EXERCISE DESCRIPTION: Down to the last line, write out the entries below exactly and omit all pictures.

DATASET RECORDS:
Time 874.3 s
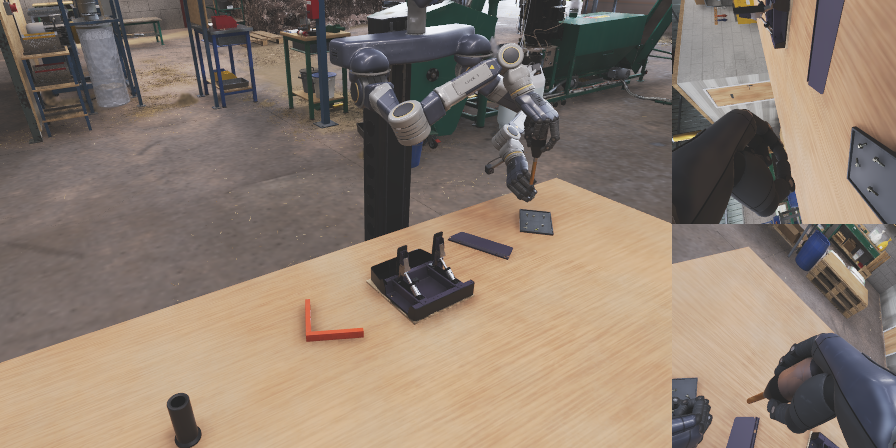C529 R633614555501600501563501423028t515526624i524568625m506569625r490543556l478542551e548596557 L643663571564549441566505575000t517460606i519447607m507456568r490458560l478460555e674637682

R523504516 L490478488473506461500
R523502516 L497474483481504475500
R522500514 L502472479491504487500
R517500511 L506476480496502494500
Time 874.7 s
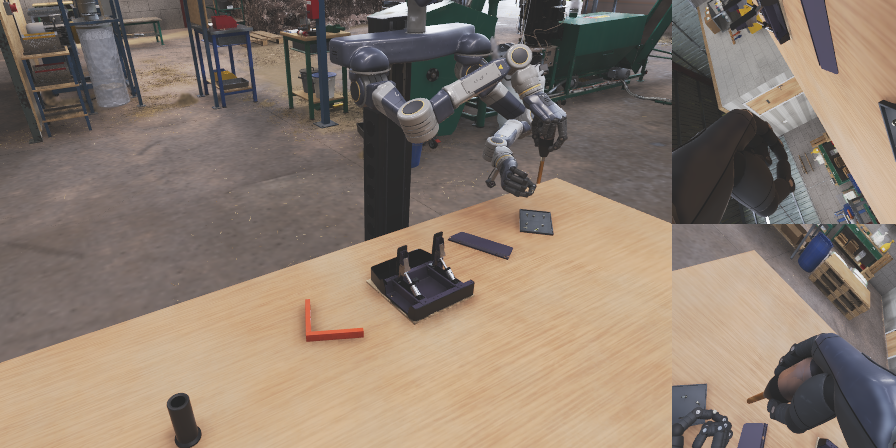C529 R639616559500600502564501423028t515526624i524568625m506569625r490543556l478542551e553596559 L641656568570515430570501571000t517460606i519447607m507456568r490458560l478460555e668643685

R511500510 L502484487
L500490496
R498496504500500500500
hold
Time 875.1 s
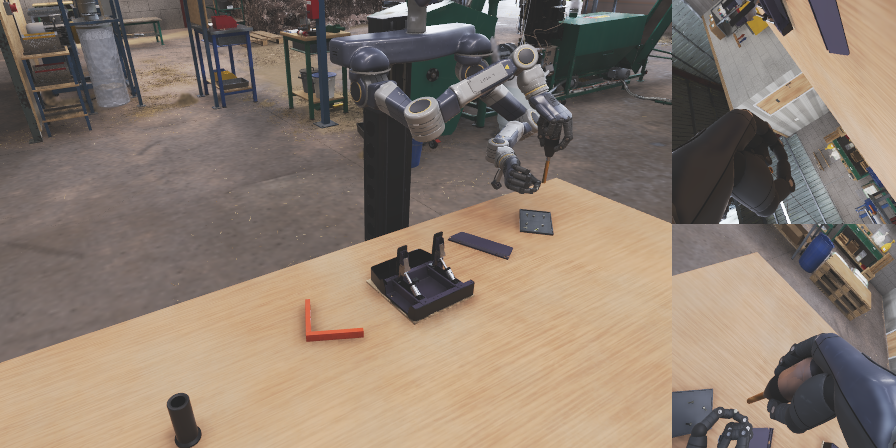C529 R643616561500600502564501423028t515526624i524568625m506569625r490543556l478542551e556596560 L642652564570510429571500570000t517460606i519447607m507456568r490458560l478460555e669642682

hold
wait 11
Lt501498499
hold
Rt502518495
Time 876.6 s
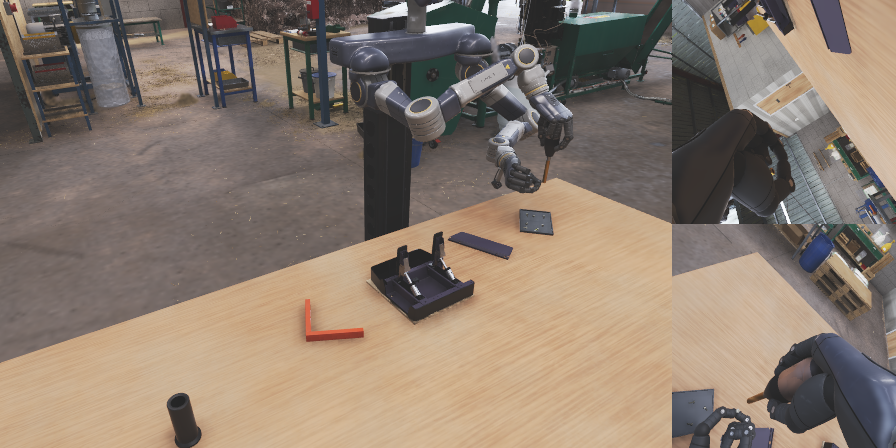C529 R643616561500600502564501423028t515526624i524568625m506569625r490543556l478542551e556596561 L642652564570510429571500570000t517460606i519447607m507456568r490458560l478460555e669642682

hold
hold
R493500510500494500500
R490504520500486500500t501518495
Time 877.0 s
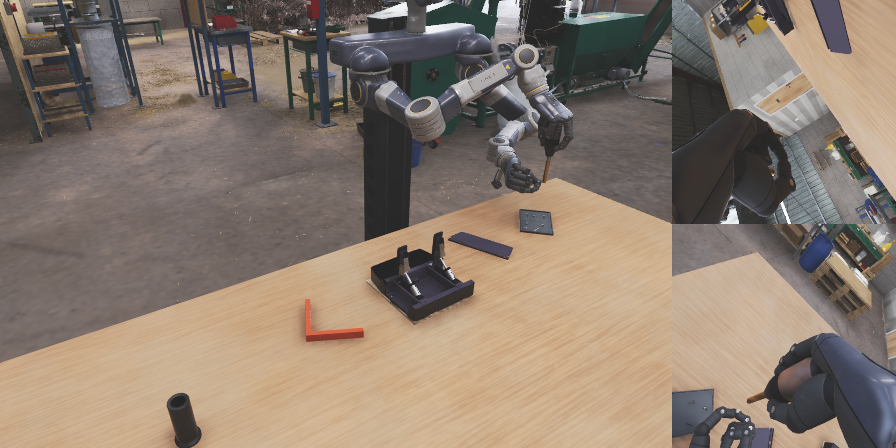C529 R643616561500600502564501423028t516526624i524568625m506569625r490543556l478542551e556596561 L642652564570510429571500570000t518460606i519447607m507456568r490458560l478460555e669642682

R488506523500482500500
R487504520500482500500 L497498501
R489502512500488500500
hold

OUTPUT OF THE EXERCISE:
Time 874.3 s
C529 R633614555501600501563501423028t515526624i524568625m506569625r490543556l478542551e548596557 L643663571564549441566505575000t517460606i519447607m507456568r490458560l478460555e674637682

R523504516 L490478488473506461500
R523502516 L497474483481504475500
R522500514 L502472479491504487500
R517500511 L506476480496502494500
Time 874.7 s
C529 R639616559500600502564501423028t515526624i524568625m506569625r490543556l478542551e553596559 L641656568570515430570501571000t517460606i519447607m507456568r490458560l478460555e668643685

R511500510 L502484487
L500490496
R498496504500500500500
hold
Time 875.1 s
C529 R643616561500600502564501423028t515526624i524568625m506569625r490543556l478542551e556596560 L642652564570510429571500570000t517460606i519447607m507456568r490458560l478460555e669642682

hold
wait 11
Lt501498499
hold
Rt502518495
Time 876.6 s
C529 R643616561500600502564501423028t515526624i524568625m506569625r490543556l478542551e556596561 L642652564570510429571500570000t517460606i519447607m507456568r490458560l478460555e669642682

hold
hold
R493500510500494500500
R490504520500486500500t501518495
Time 877.0 s
C529 R643616561500600502564501423028t516526624i524568625m506569625r490543556l478542551e556596561 L642652564570510429571500570000t518460606i519447607m507456568r490458560l478460555e669642682

R488506523500482500500
R487504520500482500500 L497498501
R489502512500488500500
hold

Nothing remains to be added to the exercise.